This progression continues for any positive number of testbed axes. However, these three equations are enough to notice a pattern. As a result, we may define the following variables:

\[\begin{split}\boldsymbol{\omega}_0(t) &= 0\\[1em] \boldsymbol{\omega}_1(t) &= \mathbf{C}^\mathrm{h}_{\zeta_1}\; \left[\boldsymbol{\omega}^{\zeta_1}_{{\zeta_1}{\mu_1}}(t) + \mathbf{C}^{\zeta_1}_{\mu_1}(t)\; \boldsymbol{\omega}^{\mu_1}_{{\mu_1}{\rho_1}}(t) + \mathbf{C}^{\zeta_1}_{\mu_1}(t)\; \mathbf{C}^{\mu_1}_{\rho_1}(t)\; \boldsymbol{\omega}_0(t)\right]\\[1em] \boldsymbol{\omega}_2(t) &= \mathbf{C}^\mathrm{h}_{\zeta_2}\; \left[\boldsymbol{\omega}^{\zeta_2}_{{\zeta_2}{\mu_2}}(t) + \mathbf{C}^{\zeta_2}_{\mu_2}(t)\; \boldsymbol{\omega}^{\mu_2}_{{\mu_2}{\rho_2}}(t) + \mathbf{C}^{\zeta_2}_{\mu_2}(t)\; \mathbf{C}^{\mu_2}_{\rho_2}(t)\; \boldsymbol{\omega}_1(t)\right]\\[1em] \boldsymbol{\omega}_3(t) &= \mathbf{C}^\mathrm{h}_{\zeta_3}\; \left[\boldsymbol{\omega}^{\zeta_3}_{{\zeta_3}{\mu_3}}(t) + \mathbf{C}^{\zeta_3}_{\mu_3}(t)\; \boldsymbol{\omega}^{\mu_3}_{{\mu_3}{\rho_3}}(t) + \mathbf{C}^{\zeta_3}_{\mu_3}(t)\; \mathbf{C}^{\mu_3}_{\rho_3}(t)\; \boldsymbol{\omega}_2(t)\right]\end{split}\]
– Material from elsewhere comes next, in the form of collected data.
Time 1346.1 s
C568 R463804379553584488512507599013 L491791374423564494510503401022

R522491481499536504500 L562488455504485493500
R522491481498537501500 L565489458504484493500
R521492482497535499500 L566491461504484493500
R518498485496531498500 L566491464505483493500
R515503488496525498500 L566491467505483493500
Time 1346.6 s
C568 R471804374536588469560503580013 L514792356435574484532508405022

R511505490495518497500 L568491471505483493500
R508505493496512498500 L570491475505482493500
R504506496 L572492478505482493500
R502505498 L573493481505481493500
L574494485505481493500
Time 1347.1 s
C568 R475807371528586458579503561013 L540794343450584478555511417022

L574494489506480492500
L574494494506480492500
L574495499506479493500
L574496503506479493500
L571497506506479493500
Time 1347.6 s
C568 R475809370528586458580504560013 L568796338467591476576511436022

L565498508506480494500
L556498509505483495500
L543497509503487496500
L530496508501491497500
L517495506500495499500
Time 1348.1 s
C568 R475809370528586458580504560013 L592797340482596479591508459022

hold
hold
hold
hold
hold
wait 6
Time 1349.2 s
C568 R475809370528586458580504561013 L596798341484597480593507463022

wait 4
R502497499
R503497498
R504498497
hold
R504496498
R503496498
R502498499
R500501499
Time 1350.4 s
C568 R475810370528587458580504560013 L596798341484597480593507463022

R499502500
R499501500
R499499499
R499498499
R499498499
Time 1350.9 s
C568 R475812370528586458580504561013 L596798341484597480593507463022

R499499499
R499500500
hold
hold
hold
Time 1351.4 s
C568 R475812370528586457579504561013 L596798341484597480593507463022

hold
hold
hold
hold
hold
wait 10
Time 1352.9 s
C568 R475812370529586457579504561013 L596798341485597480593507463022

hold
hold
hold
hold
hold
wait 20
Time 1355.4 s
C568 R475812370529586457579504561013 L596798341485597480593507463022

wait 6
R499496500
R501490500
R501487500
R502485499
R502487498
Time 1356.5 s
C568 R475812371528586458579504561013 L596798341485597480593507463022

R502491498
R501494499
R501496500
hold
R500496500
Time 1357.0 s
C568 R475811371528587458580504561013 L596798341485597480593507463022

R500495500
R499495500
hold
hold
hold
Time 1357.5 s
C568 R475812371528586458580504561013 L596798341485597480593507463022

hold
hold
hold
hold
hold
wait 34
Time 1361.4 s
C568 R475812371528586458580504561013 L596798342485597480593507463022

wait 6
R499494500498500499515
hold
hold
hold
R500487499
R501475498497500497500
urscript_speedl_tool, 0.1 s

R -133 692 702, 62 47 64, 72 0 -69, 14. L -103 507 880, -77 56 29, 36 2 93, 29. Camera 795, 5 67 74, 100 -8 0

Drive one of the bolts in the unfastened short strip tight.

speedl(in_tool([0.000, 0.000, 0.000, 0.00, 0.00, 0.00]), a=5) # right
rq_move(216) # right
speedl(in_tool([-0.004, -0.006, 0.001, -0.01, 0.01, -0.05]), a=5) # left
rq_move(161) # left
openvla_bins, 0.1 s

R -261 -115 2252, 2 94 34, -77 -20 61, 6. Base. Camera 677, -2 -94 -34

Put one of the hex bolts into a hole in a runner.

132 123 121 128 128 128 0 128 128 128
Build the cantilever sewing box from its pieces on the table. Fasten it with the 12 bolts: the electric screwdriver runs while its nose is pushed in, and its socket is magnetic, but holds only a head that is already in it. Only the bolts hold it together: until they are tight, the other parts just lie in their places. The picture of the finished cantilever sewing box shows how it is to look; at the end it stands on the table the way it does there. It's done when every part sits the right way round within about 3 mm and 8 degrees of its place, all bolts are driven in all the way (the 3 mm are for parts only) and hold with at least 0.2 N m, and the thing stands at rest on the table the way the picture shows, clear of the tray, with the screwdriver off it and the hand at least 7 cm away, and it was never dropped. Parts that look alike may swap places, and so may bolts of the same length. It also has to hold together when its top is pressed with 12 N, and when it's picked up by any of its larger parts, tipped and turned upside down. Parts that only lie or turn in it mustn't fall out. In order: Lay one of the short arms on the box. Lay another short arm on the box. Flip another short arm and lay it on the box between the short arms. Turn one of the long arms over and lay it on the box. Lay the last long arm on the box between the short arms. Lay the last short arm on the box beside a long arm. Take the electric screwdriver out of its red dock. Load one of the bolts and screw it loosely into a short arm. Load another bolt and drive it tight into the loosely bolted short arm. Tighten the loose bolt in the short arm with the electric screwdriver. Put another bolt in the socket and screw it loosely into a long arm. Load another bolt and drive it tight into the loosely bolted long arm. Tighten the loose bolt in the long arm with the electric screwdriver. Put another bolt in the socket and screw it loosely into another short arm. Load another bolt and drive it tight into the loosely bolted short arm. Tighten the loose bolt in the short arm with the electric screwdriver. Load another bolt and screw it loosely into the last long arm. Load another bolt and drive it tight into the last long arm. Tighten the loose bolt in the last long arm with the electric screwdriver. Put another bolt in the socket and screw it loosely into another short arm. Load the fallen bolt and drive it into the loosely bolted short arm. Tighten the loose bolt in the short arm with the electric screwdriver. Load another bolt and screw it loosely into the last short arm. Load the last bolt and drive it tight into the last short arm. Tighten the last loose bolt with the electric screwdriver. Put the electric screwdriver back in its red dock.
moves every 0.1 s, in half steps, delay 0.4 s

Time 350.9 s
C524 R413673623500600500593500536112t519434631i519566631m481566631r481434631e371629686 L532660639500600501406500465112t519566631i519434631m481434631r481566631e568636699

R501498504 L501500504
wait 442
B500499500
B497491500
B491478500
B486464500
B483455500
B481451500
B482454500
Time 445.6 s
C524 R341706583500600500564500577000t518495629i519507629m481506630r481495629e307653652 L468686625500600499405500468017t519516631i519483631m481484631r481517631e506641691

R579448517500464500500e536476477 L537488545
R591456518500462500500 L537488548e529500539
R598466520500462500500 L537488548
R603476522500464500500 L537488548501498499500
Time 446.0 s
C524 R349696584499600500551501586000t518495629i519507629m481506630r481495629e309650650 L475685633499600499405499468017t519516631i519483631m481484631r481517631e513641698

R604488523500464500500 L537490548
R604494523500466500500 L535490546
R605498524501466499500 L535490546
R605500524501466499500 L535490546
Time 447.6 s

Using these definitions, the three angular rate equations simplify to:

\[\begin{split}\boldsymbol{\omega}^\mathrm{i}_{\mathrm{i}\mathrm{b}}(t) &= \boldsymbol{\omega}^\mathrm{i}_{\mathrm{i}\mathrm{e}} + \mathbf{C}^\mathrm{i}_\mathrm{n}(t)\; \boldsymbol{\omega}_1(t)\\[1em] \boldsymbol{\omega}^\mathrm{i}_{\mathrm{i}\mathrm{b}}(t) &= \boldsymbol{\omega}^\mathrm{i}_{\mathrm{i}\mathrm{e}} + \mathbf{C}^\mathrm{i}_\mathrm{n}(t)\; \boldsymbol{\omega}_2(t)\\[1em] \boldsymbol{\omega}^\mathrm{i}_{\mathrm{i}\mathrm{b}}(t) &= \boldsymbol{\omega}^\mathrm{i}_{\mathrm{i}\mathrm{e}} + \mathbf{C}^\mathrm{i}_\mathrm{n}(t)\; \boldsymbol{\omega}_3(t)\end{split}\]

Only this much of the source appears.